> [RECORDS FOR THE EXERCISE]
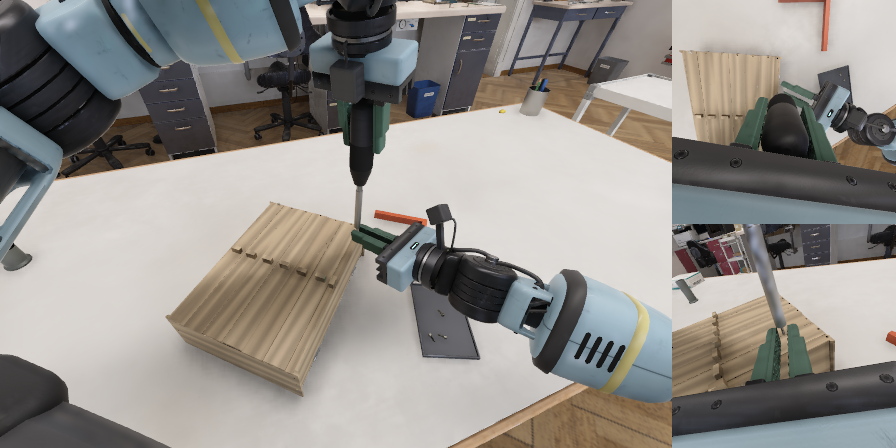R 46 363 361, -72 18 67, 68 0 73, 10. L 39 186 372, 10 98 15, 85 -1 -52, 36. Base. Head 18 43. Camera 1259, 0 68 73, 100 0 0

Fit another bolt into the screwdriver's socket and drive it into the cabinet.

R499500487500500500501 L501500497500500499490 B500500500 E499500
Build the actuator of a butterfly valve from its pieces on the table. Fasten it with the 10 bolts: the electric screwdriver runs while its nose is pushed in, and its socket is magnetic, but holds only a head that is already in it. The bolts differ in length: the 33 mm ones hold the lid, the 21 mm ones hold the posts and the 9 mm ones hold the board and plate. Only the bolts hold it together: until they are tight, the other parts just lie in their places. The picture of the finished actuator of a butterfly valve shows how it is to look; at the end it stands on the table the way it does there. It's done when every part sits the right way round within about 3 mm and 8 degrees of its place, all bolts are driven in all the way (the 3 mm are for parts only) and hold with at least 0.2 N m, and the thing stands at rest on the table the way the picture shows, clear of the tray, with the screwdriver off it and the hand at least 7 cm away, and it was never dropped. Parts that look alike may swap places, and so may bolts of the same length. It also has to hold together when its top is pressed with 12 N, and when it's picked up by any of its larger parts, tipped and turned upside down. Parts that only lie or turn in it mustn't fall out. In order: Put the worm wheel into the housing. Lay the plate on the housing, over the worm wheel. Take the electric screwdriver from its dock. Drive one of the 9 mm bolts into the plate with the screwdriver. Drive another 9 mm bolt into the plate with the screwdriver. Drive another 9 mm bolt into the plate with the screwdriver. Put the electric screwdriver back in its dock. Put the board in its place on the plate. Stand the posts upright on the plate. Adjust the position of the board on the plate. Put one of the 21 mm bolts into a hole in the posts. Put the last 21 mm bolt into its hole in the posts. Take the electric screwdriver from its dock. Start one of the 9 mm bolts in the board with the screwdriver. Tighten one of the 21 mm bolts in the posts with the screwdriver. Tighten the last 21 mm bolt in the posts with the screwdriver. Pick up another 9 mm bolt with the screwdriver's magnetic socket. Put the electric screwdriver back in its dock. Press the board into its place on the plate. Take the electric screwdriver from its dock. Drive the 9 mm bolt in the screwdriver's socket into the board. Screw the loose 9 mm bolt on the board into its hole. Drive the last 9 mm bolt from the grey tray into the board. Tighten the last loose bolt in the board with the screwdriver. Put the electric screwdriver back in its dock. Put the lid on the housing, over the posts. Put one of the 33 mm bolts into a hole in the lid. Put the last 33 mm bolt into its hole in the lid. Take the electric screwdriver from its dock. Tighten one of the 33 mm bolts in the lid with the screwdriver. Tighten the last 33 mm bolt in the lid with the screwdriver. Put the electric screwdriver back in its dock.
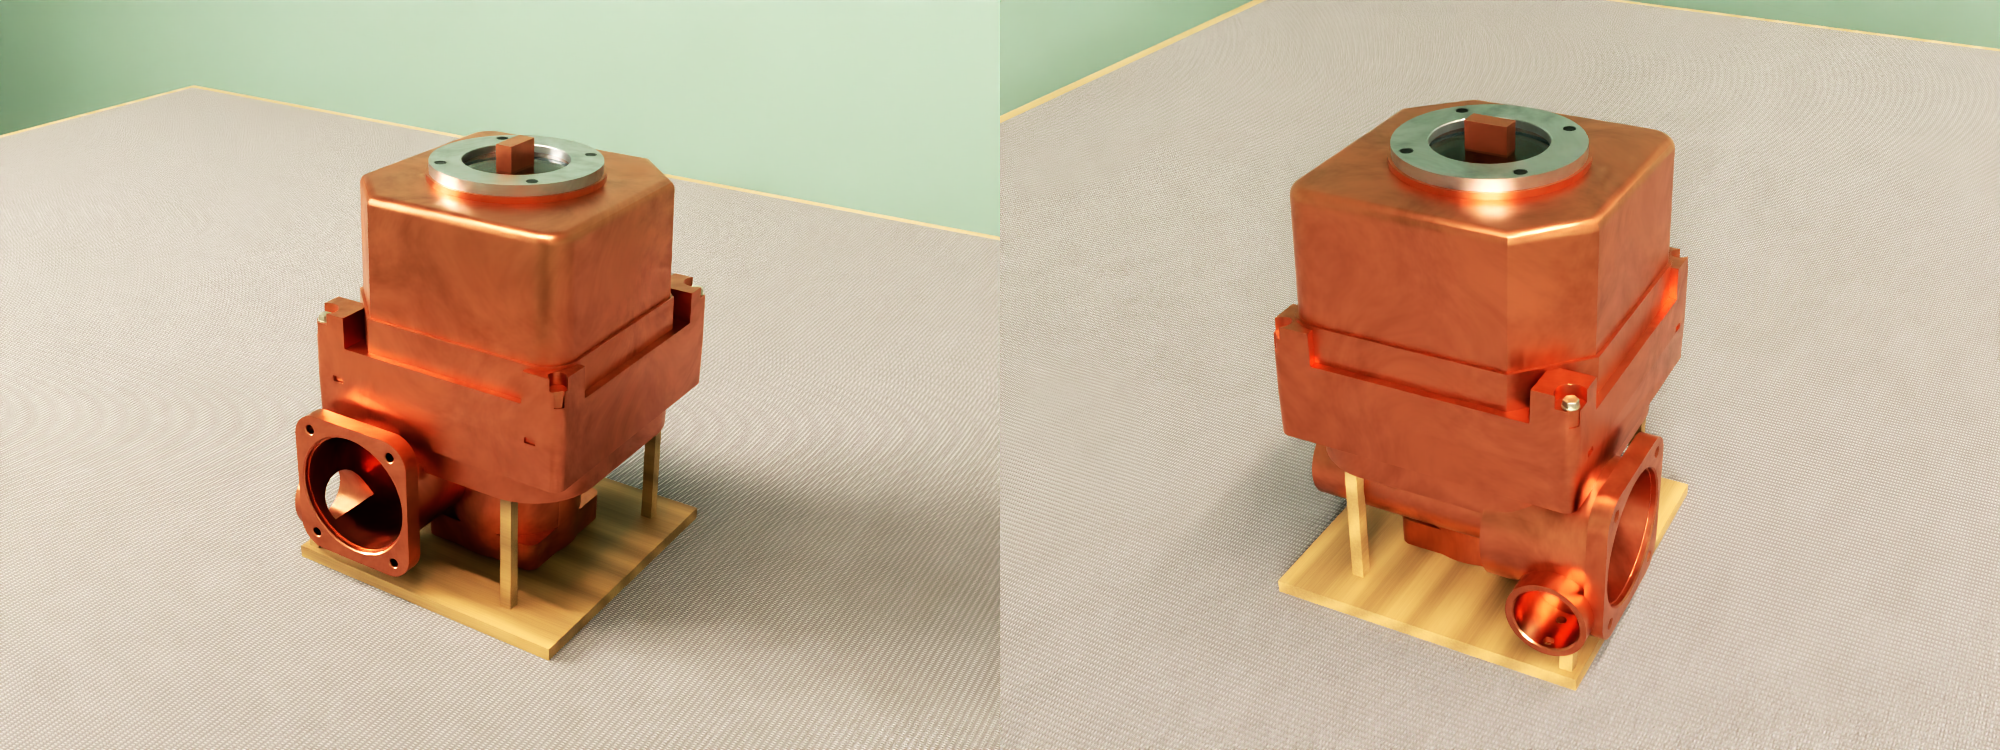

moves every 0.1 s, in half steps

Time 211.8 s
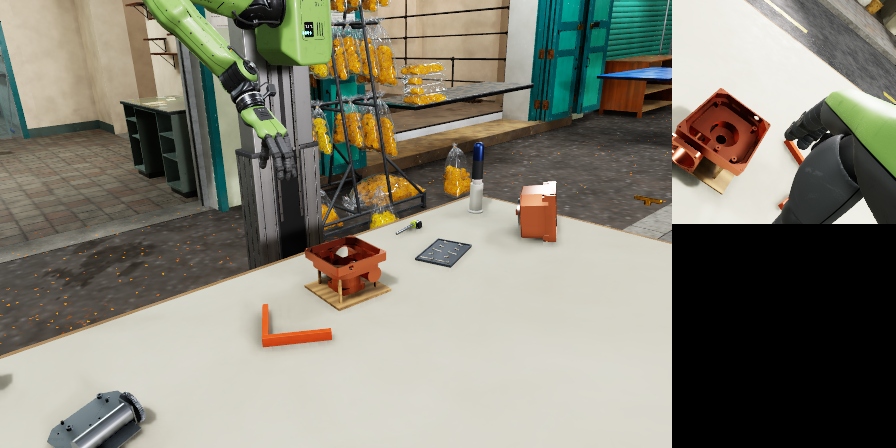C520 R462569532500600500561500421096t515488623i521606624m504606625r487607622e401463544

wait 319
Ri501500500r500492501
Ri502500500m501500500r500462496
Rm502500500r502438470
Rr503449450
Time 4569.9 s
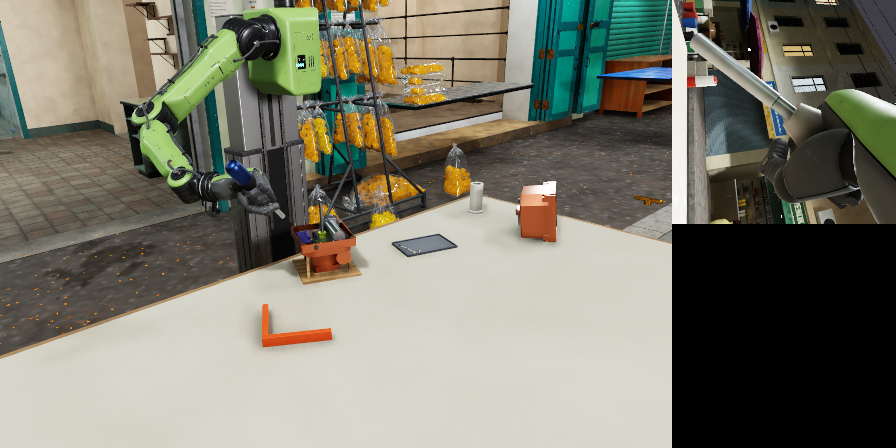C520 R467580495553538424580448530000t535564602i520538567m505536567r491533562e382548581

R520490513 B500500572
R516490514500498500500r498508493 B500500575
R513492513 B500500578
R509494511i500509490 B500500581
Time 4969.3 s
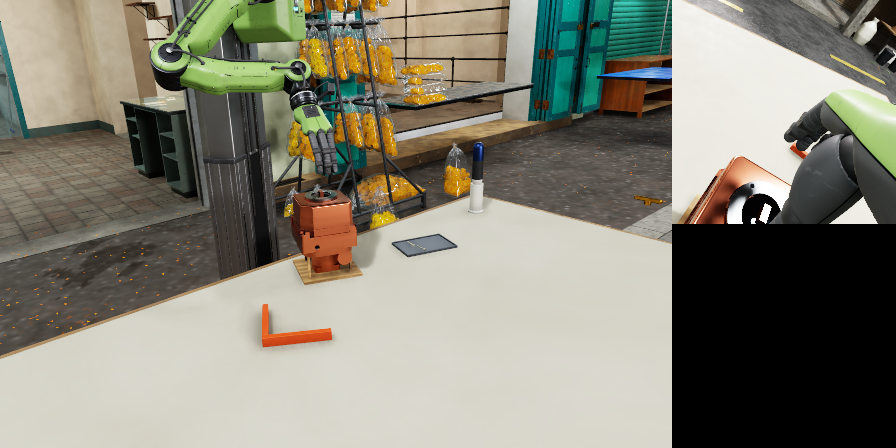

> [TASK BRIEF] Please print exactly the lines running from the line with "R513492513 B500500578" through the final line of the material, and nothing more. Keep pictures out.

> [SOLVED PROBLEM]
R513492513 B500500578
R509494511i500509490 B500500581
Time 4969.3 s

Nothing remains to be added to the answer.